Hatinya menjadi lega. Kini ia tahu rahasia
kehidupan yang sebenar-benarnya.
“Jadi, semua peristiwa itu baik adanya. Tidak ada
yang buruk kalau berani melihat dengan cara pandang baru. Dengan begitu kita
akan selalu bisa bersyukur kepada Dewa Yang Maha Esa. Itulah rahasia hidup
sesungguhnya. Hihi..hi!”
Dengan mantap dan hati yang lapang, ia
melangkahkan kakinya menuju Rajapurwa.

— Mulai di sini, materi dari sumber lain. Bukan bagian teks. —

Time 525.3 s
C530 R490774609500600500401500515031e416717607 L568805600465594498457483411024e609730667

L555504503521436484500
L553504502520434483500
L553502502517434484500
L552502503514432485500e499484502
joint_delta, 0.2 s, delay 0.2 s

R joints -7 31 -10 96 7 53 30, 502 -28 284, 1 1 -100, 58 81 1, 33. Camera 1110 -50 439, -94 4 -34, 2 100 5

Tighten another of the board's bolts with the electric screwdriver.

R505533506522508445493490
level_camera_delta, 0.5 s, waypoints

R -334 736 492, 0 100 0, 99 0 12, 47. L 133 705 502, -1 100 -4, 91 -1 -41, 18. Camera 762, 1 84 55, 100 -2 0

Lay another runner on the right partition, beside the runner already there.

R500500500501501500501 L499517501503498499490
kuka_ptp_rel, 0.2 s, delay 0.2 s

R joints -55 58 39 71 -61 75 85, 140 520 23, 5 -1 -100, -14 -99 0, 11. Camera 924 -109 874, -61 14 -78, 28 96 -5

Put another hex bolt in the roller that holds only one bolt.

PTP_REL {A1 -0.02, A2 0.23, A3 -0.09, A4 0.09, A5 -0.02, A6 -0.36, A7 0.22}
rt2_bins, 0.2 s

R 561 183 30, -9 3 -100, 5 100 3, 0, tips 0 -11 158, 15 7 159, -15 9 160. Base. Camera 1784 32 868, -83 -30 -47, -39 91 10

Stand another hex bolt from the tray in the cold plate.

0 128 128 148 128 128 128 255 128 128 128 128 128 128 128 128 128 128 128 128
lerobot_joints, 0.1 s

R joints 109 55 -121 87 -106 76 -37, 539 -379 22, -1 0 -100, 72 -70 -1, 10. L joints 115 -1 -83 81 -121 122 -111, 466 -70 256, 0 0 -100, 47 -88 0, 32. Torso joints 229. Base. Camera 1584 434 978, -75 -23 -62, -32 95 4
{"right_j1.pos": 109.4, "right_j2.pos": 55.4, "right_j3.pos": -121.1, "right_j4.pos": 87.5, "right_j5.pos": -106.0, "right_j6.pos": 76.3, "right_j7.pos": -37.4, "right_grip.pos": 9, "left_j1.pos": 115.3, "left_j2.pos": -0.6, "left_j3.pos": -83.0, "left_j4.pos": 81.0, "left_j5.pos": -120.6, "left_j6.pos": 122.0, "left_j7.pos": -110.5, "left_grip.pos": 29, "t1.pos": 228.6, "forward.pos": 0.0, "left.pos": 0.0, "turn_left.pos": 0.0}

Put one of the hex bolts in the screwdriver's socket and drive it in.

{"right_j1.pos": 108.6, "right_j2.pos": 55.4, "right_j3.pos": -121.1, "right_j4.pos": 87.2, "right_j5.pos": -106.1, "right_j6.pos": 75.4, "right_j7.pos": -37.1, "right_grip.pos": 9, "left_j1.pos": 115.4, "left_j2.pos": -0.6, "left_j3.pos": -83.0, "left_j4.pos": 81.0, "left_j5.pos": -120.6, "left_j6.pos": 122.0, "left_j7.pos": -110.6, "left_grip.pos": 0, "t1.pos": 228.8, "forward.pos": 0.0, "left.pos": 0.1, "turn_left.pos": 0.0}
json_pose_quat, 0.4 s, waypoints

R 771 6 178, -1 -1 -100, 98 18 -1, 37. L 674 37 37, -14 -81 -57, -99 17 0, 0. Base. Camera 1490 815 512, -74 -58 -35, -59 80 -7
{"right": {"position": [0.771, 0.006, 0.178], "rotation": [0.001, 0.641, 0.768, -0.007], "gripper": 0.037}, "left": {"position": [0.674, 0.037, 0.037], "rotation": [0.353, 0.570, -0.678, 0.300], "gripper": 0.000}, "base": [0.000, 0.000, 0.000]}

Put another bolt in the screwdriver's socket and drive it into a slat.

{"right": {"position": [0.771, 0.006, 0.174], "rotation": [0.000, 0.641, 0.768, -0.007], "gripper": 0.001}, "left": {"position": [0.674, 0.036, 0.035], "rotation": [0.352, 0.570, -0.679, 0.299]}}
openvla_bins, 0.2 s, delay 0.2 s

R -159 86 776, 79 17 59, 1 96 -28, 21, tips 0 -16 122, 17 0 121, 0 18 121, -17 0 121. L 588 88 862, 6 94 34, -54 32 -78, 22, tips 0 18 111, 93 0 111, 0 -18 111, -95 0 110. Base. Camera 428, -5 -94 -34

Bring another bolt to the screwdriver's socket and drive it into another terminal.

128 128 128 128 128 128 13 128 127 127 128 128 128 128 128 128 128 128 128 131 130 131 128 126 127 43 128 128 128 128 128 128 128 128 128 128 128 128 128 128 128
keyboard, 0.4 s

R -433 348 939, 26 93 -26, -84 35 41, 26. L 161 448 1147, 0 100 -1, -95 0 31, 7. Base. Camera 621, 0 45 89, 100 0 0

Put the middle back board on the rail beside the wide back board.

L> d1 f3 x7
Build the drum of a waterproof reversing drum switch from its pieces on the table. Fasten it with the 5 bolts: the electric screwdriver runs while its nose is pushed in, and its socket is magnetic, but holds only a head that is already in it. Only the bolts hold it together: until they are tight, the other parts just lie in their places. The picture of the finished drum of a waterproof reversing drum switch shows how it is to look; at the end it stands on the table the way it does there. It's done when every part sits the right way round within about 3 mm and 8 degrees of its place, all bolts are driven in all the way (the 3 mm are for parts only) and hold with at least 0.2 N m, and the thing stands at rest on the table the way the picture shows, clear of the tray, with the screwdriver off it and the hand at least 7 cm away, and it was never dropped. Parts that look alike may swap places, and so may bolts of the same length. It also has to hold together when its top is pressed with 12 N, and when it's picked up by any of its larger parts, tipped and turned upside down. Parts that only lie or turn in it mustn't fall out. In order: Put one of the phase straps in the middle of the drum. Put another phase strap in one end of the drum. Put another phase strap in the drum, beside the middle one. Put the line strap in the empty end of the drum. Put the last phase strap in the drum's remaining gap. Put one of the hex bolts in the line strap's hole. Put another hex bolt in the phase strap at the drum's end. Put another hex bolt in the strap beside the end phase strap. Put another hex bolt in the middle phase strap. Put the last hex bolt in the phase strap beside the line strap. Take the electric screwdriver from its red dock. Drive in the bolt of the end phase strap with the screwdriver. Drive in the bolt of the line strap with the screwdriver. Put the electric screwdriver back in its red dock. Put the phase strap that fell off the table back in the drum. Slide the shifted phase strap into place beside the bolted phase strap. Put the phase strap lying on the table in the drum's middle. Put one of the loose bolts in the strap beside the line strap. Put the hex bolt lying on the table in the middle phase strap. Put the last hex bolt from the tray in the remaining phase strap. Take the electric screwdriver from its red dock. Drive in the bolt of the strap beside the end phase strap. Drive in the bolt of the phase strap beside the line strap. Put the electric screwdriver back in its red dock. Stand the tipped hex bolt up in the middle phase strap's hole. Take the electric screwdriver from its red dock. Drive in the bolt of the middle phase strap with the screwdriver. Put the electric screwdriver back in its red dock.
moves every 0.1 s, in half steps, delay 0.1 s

Ia bersiul-siul dan bergerak dengan
jenaka, melompat maju ke kiri dan ke kanan.
Setelah berjalan dengan riang itu beberapa lama, di
kejauhan telah tampak desa pertama kota Rajapurwa. Ia memutuskan menuju warung
tempat ia bisa bertemu dengan kawan-kawan Rajapurwanya.
“Ah, sobat Aset datang! Silakan masuk. Silakan..silakan!”
sapa pemilik warung dengan ramah. “Sebentar lagi kawan-kawan akan datang. Sambil
menunggu, silakan mau makan apa?”
“Saya hanya punya sedikit uang. Yang biasa-biasa
saja,” jawab Lugasi.
“Tidak, tidak usah bayar. Kami dan kawan-kawan
telah sepakat untuk menjamu sobat Aset makan sepuasnya tanpa bayar, kapan saja,”
jawab pemilik warung.
“Kenapa begitu? Kalian akan rugi nanti?”
“Tidak! Sobat Aset telah memberikan sesuatu yang
tidak bisa kami bayar berapapun besarnya. Kami telah mendapatkan apa yang kami
cari. Perlindungan dan keadilan dari pemerintah. Hanya makanan yang kami
sanggup berikan, meski tidak sebanding dengan jasa sobat Aset.”
“Terimakasih, tetapi tidak bisa. Saya hanya
melakukan apa yang menjadi kewajiban saya sebagai sesama manusia. Tidak lebih!
Saya harus tetap bayar! Kalau tidak, saya akan pergi mencari warung lain,”
katanya sambil berdiri dari duduknya.
“Tunggu dulu sobat! Semua warung di Rajapurwa
sudah sepakat begitu. Dimanapun sobat Aset makan, harus diberikan secara
cuma-cuma,” kata pemilik warung.
“Ah kalian ini keterlaluan. Aku bisa mati
kelaparan disini kalau begitu. Hihi..hi! “ katanya. “Aku tidak mau
diistimewakan! Bagaimana kalau sebagai gantinya aku akan bekerja membantumu?
Hitung-hitung biar badan ini tidak kaku.”
“Yah, terserah sobat Aset saja. Tetapi jangan
dianggap sebagai ganti makanan. Sobat Aset boleh melakukan apa yang disukainya,”
jawab pemilik warung.
Lugasi lalu makan hidangan yang istimewa
disediakan untuknya. Setelah itu ia ke dapur dan menanyakan apa yang bisa
dikerjakannya. Meski mereka agak sungkan pada awalnya, tetapi setelah melihat
kesungguhan anak muda itu bekerja dan sangat terampil, mereka menjadi terbiasa.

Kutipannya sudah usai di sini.